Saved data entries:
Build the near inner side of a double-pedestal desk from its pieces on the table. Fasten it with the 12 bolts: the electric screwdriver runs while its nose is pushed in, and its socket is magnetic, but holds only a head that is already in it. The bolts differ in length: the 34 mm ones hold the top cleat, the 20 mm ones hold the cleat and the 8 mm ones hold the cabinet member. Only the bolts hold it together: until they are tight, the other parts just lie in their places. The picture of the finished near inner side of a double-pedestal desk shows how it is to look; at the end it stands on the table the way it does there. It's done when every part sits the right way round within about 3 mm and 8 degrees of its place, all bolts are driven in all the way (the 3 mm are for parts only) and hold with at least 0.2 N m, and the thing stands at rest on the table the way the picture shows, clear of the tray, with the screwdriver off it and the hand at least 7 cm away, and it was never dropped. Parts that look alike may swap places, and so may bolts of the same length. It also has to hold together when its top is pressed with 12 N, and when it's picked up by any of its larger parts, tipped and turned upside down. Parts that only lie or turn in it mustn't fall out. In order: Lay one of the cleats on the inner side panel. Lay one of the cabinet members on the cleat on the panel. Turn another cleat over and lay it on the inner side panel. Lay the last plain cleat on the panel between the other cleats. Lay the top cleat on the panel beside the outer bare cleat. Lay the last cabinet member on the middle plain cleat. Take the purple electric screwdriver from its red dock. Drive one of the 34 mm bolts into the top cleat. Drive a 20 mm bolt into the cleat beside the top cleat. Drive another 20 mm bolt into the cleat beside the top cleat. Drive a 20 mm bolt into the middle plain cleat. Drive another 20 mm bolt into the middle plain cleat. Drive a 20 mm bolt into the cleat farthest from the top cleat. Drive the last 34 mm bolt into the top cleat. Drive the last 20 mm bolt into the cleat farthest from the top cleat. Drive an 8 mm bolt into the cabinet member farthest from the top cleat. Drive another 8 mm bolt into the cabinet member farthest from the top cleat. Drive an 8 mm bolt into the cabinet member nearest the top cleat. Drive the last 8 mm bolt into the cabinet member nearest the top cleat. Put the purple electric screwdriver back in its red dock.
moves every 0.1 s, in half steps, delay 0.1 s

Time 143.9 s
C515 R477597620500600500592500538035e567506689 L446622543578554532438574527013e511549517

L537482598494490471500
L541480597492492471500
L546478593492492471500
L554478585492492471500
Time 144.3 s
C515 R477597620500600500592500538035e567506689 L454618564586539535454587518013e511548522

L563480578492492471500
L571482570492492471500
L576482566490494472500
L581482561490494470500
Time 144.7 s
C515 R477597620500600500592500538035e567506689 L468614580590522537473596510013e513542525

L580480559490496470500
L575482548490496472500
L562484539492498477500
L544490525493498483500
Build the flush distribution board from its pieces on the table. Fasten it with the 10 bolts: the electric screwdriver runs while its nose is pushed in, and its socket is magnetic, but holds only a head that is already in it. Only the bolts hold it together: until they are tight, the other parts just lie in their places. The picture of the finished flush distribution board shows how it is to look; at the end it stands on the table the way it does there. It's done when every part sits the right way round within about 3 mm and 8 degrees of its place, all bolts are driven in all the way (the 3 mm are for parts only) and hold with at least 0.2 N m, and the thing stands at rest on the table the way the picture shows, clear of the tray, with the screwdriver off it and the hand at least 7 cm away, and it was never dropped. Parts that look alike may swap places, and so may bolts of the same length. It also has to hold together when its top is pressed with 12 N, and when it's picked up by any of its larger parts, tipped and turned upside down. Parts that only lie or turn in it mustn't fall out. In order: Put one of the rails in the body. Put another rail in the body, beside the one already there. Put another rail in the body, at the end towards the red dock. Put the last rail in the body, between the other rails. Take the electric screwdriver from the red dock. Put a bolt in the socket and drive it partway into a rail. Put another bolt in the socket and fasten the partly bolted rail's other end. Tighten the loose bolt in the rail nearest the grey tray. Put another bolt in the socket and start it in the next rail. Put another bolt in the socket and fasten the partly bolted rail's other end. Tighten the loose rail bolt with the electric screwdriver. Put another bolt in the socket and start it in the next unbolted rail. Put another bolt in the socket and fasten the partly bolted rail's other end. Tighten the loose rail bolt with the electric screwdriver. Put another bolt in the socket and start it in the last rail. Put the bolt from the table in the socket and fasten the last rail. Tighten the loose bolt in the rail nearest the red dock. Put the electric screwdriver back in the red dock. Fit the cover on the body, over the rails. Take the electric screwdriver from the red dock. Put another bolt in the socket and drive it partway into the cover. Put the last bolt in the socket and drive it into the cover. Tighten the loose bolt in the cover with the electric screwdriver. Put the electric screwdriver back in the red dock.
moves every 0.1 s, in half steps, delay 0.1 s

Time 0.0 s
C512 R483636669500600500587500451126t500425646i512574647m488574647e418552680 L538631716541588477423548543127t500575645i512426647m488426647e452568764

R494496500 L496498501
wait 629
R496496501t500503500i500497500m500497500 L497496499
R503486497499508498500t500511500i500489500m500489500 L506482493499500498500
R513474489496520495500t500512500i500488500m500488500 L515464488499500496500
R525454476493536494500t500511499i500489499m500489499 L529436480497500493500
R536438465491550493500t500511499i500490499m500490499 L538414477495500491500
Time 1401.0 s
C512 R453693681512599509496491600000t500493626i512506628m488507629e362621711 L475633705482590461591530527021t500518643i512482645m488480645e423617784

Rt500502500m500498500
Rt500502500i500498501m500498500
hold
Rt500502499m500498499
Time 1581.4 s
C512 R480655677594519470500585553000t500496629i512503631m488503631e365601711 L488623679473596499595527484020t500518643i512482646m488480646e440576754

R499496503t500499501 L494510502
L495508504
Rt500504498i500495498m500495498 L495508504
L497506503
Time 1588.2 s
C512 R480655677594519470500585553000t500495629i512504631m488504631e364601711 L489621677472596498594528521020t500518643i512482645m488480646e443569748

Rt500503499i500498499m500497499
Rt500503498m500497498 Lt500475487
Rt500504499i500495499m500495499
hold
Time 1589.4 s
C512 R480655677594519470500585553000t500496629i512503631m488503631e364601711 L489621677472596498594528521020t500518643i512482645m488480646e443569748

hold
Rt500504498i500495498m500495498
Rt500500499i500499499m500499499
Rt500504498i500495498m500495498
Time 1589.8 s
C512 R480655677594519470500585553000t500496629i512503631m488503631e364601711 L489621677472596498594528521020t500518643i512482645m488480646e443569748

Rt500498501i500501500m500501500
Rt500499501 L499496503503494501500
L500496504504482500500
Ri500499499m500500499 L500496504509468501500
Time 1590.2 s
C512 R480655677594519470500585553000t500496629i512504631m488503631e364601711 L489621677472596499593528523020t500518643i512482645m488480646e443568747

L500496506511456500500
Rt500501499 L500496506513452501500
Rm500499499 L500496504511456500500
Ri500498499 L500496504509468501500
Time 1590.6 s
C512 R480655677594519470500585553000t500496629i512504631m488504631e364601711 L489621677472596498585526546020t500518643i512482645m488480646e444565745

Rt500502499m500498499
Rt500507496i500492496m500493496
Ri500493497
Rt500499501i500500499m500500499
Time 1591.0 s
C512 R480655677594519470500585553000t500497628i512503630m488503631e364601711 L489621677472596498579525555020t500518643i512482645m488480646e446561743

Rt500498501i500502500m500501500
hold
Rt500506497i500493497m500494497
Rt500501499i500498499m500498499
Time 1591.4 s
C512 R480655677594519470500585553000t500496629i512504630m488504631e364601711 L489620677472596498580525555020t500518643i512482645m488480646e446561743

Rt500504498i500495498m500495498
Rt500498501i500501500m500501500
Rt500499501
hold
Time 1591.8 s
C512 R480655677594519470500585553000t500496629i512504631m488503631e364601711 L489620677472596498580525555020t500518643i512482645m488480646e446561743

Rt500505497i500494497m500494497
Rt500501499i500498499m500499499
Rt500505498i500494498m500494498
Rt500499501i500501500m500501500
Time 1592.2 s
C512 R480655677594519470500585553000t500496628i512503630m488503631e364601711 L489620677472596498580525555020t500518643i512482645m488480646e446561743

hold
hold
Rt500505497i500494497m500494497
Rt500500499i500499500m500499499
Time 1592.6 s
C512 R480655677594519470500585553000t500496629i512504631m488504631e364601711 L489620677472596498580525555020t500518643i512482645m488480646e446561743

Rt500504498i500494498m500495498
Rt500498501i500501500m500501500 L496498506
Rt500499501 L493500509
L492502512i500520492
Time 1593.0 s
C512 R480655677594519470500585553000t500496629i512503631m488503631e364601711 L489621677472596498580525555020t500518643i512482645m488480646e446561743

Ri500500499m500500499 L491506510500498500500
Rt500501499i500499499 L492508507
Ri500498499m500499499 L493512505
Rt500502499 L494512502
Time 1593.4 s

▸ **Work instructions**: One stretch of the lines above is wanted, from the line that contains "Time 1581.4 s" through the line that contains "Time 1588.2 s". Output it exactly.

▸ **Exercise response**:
Time 1581.4 s
C512 R480655677594519470500585553000t500496629i512503631m488503631e365601711 L488623679473596499595527484020t500518643i512482646m488480646e440576754

R499496503t500499501 L494510502
L495508504
Rt500504498i500495498m500495498 L495508504
L497506503
Time 1588.2 s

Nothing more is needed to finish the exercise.